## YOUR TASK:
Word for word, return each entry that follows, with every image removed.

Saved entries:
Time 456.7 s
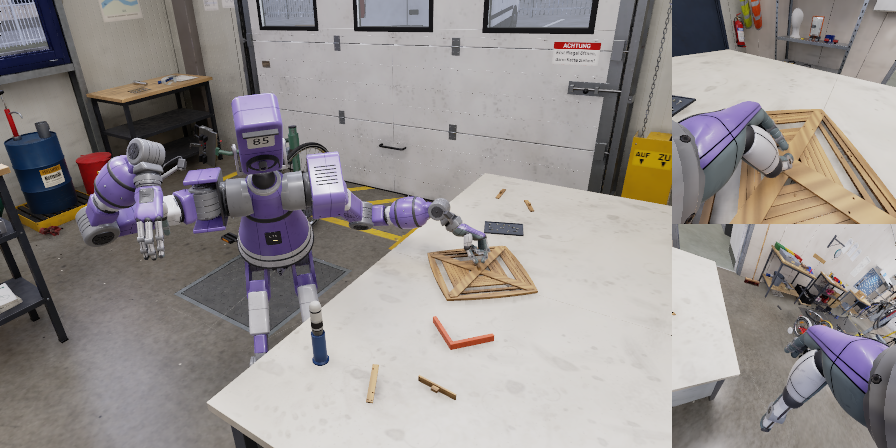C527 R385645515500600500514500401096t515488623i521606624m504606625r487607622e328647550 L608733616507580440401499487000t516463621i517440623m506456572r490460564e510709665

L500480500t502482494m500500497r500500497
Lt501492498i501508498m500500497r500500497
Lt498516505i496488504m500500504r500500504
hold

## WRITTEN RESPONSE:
Time 456.7 s
C527 R385645515500600500514500401096t515488623i521606624m504606625r487607622e328647550 L608733616507580440401499487000t516463621i517440623m506456572r490460564e510709665

L500480500t502482494m500500497r500500497
Lt501492498i501508498m500500497r500500497
Lt498516505i496488504m500500504r500500504
hold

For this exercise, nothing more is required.